Zeichen der Vollblütigkeit sind: lebhafter Glanz der Augen, oft wiederholende Anwandlungen von Gesichtsverdunkelung mit Schwindel, besonders beim Bücken und bei einiger Erhitzung durch irgend eine Veranlassung, Vollheitsgefühl in der Brust, erschwerte Respiration, langsamer, voller Herzschlag und Arterienpuls, erhöhte Wärmeerzeugung im ganzen Körper, Gefühl von Schwere und Trägheit, öfteres Einschlafen der Glieder, Schnarchen im Schlafe mit harten Athemzügen und ängstlichen Träumen, öfteres Bluttröpfeln aus der Nase, grosse Erleichterung dieser Beschwerden nach zufälligem oder absichtlich hervorgebrachtem Blutverluste, Erleichterung durch Entziehung nahrhafter Kost, durch Wassertrinken, durch Limonade und andere kühlende Dinge, besonders aber eine gewisse Beständigkeit dieser Symptome, welche, wenn sie auch alle vorhanden sind, aber Tage lang fehlen, und plötzlich wieder hervortreten, doch keine Plethora, sondern nur einem temporären Zustand von Reizung und Congestion anzeigen.
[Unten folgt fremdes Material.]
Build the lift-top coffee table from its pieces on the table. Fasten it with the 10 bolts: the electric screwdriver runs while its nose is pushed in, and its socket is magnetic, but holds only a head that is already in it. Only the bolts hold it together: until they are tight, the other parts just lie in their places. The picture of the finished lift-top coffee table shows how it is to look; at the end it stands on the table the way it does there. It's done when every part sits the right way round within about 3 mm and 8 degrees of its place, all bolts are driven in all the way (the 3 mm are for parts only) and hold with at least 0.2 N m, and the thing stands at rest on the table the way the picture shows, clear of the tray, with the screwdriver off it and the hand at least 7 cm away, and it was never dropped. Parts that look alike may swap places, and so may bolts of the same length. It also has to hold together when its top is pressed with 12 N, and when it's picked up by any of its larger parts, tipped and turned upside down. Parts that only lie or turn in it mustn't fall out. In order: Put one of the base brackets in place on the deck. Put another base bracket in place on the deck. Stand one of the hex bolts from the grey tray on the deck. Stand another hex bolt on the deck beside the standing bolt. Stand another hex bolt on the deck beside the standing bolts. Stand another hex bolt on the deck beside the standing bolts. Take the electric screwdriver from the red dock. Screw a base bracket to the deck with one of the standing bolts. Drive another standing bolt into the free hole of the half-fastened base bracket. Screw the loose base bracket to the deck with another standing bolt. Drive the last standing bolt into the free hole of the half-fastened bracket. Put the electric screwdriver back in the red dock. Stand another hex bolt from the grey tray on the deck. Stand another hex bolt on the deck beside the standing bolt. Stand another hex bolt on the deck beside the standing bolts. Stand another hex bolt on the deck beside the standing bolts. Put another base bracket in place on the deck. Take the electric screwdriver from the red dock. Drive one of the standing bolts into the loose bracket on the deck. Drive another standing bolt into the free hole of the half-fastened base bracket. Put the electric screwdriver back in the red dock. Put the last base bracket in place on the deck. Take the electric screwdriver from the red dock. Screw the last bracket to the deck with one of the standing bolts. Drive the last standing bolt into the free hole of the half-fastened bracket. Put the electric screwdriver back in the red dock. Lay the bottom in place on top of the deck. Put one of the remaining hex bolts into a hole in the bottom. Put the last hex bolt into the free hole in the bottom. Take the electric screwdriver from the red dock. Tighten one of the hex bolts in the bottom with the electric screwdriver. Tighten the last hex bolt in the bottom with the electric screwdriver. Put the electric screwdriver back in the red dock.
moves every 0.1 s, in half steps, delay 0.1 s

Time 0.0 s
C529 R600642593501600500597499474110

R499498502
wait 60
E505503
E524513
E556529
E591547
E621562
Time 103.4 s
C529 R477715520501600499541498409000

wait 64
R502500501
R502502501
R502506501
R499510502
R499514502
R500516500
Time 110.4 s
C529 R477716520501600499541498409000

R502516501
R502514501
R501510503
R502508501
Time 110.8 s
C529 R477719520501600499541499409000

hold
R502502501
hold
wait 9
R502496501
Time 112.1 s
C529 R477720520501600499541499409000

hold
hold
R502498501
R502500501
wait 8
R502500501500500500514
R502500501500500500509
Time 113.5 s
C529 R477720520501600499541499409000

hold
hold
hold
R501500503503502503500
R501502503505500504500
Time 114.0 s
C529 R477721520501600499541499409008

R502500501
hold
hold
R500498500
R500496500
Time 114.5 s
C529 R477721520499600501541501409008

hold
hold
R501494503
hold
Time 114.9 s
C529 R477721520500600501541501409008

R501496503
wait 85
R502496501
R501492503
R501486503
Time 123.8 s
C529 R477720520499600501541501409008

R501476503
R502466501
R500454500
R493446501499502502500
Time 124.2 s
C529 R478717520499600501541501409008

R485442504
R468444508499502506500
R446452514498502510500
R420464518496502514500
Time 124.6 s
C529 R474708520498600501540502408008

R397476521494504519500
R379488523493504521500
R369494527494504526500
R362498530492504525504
Letzterer kann plötzlich hervorgebracht werden und plötzlich wieder verschwinden. Plethora hingegen entsteht allmählig, und die Symptome derselben entwickeln sich langsamer, um stereotyp zu werden. Die Unterscheidung dieser verschiedenen Zustände ist für die Praxis. von unendlicher Wichtigkeit, und wird auf Beantwortung der Frage, ob eine Btutentziehung nothwendig sey oder nicht, den entschiedensten Einfluss haben müssen. Wir werden in der Folge darauf zurück kommen.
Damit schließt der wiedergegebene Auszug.